Lavrova e sua mãe já se apresentaram com violoncelistas japoneses em diversas ocasiões. Mas Lavrova, que agora mora no distrito de Suginami, em Tóquio, juntou-se ao concerto de violoncelo de Fukushima 2023 sozinho para o concerto de violoncelo para 500 pessoas realizado em maio.
Como não entende japonês, é auxiliada nos ensaios pelos amigos do Ensemble Figaro, orquestra amadora radicada no Japão que a convida para participar do evento. Seus amigos também pediram ao maestro, Ken Tanaka, que lhe desse instruções em inglês.
Lavrova acrescentou que gostou muito do violoncelista sentado ao lado dela, que a ajudou durante os ensaios traduzindo o que estava acontecendo.
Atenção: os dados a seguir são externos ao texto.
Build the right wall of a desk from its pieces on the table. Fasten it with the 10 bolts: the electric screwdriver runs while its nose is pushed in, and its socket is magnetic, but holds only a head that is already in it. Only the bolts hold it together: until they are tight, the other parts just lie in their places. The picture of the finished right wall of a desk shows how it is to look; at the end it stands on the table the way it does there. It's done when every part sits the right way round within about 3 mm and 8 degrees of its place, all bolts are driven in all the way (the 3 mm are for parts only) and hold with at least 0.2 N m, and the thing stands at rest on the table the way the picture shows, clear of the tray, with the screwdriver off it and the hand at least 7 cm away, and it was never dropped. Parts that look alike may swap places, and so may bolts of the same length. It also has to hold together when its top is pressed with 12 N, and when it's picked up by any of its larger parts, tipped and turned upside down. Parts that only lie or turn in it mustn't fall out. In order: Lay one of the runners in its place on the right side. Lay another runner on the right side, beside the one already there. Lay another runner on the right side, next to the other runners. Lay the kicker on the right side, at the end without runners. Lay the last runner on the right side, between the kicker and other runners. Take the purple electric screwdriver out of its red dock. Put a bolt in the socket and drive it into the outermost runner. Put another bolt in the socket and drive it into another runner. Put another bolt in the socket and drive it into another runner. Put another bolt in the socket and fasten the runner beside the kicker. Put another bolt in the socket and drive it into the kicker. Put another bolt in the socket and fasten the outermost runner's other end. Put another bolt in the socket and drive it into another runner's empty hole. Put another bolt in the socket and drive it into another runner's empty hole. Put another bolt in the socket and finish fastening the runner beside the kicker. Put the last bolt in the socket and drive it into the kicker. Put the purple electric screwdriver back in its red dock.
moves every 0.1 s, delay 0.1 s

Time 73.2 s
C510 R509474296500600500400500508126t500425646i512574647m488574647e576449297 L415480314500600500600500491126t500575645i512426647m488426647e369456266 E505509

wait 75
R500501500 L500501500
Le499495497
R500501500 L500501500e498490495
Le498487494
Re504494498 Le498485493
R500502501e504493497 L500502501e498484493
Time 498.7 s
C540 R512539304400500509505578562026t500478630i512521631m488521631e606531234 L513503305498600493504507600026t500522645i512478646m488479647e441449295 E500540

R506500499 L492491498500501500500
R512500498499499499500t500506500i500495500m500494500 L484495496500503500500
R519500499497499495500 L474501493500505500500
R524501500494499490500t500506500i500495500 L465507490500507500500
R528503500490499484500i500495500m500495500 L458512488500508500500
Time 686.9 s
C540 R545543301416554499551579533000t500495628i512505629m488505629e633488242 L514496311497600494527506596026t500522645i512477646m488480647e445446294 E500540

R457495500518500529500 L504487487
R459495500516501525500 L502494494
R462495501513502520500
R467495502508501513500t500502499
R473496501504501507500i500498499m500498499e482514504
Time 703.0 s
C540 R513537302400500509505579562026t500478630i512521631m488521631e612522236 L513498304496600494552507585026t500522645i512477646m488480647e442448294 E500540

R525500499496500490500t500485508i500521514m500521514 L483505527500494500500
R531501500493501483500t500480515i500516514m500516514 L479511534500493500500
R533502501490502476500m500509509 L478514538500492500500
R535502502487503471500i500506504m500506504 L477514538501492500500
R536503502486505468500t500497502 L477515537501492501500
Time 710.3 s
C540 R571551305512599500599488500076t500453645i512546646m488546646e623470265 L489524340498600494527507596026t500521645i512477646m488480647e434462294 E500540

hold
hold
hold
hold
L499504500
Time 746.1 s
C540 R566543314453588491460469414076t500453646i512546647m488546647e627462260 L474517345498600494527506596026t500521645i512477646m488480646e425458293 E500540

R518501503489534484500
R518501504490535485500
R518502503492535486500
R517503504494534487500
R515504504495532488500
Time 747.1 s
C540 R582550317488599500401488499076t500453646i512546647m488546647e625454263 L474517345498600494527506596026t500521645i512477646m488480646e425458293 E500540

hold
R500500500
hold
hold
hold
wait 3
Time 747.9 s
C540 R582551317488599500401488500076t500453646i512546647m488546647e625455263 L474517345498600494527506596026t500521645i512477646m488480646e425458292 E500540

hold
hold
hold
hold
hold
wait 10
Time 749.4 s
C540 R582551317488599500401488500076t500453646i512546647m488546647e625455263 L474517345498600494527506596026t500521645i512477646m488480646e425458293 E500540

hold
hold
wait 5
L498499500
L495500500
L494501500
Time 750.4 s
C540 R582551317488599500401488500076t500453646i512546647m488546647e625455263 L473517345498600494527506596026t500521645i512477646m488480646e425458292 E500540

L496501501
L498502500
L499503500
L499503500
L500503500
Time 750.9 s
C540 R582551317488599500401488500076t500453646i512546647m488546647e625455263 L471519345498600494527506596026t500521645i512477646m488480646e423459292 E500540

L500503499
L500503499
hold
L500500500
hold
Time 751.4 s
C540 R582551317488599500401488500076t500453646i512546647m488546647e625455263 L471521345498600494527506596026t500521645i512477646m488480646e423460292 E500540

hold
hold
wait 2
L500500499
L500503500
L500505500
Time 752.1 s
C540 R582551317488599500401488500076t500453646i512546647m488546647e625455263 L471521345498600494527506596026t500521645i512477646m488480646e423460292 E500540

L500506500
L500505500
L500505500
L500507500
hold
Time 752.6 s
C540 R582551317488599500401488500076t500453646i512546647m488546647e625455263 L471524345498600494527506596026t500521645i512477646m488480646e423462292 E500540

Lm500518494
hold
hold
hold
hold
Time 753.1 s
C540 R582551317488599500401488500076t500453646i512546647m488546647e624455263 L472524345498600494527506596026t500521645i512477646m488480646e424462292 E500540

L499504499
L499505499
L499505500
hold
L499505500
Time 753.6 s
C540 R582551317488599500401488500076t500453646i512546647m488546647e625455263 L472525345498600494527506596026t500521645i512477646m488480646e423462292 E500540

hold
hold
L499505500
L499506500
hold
Durante o concerto, tocou em perfeita harmonia com o grupo, formado por violoncelistas profissionais e amadores de todo o país. Seu repertório incluía uma variedade de canções, desde peças clássicas até música folclórica da região de Tohoku, esta última tocada ao lado de cerca de 60 cantores de coro de várias escolas secundárias de Fukushima.
Lavrova disse que seus amigos a treinaram, preparando-a com informações básicas e contando-lhe a história das canções tradicionais japonesas com as quais ela estava menos familiarizada. “Não sei de cor, mas sei do que se trata a música”, disse ela.
Yui Arai, membro do grupo profissional de 10 membros Tokyo Cello Ensemble, que ajudou a coordenar a apresentação, disse que a participação de Lavrova mostra que a música transcende fronteiras. “Quando pegamos nossos instrumentos, podemos fazer coisas juntos. »
Embora Lavrova, que estudou durante sete anos no Conservatório Estadual de Música Gioachino Rossini, na Itália, esteja mais acostumada a atuar como solista e musicista de câmara, sua experiência no Japão foi única e transformadora.
“A maioria deles são violoncelistas amadores. É bastante impressionante”, disse Lavrova sobre seus colegas artistas em Fukushima.
O seu caminho para se tornar musicista na Europa não foi fácil. Quando estudante na Itália, ela foi forçada a fazer uma longa pausa no instrumento depois de sofrer uma lesão na mão.
Depois veio a invasão da Ucrânia pela Rússia, que ainda está fresca na memória de Lavrova. “Não parece um ano”, disse ela.
Yoriko Miyake, que dirige o Tokyo Cello Ensemble, espera que ao reunir tantos violoncelistas, o concerto seja “uma mensagem não só para o povo de Fukushima, mas também para os da Ucrânia e da Rússia: pensem na paz, não na guerra”. .
O evento foi organizado para marcar uma década desde o desastre de 2011, mas foi adiado devido à pandemia da COVID-19 e, em última análise, foi realizado em comemoração aos esforços contínuos de reconstrução de Fukushima na região.
Mikio Shin, principal organizador do concerto, disse que embora seja crucial reconstruir as infra-estruturas na região, é igualmente importante levar conforto através da música ao vivo às pessoas afectadas pelo desastre.
O conjunto de violoncelos tem suas raízes em um grande concerto de violoncelo realizado em 1998 em Kobe, província de Hyogo, para comemorar o Grande Terremoto de Hanshin em 1995.
O concerto em Fukushima também abraçou uma mensagem de esperança para as pessoas diretamente afetadas pela guerra na Ucrânia, disse Shin.
Mitsuo Kawakami, membro do Ensemble Figaro que também participou no concerto, disse que ao participar espera que Lavrova e a sua mãe possam sentir algum consolo, apesar de viverem num país desconhecido.
De sua parte, ele planeja continuar pensando no que mais pode ser feito para ajudá-los.
A apresentação de duas horas terminou com a clássica canção infantil japonesa "Furusato (Hometown)", provocando um sorriso de Lavrova, que disse que a experiência a inspirou a continuar a se envolver em eventos semelhantes no futuro.
Ela espera um dia realizar algo semelhante no seu país natal, para poder espalhar “música e alegria” pela Ucrânia, uma terra e um povo que dela necessita urgentemente.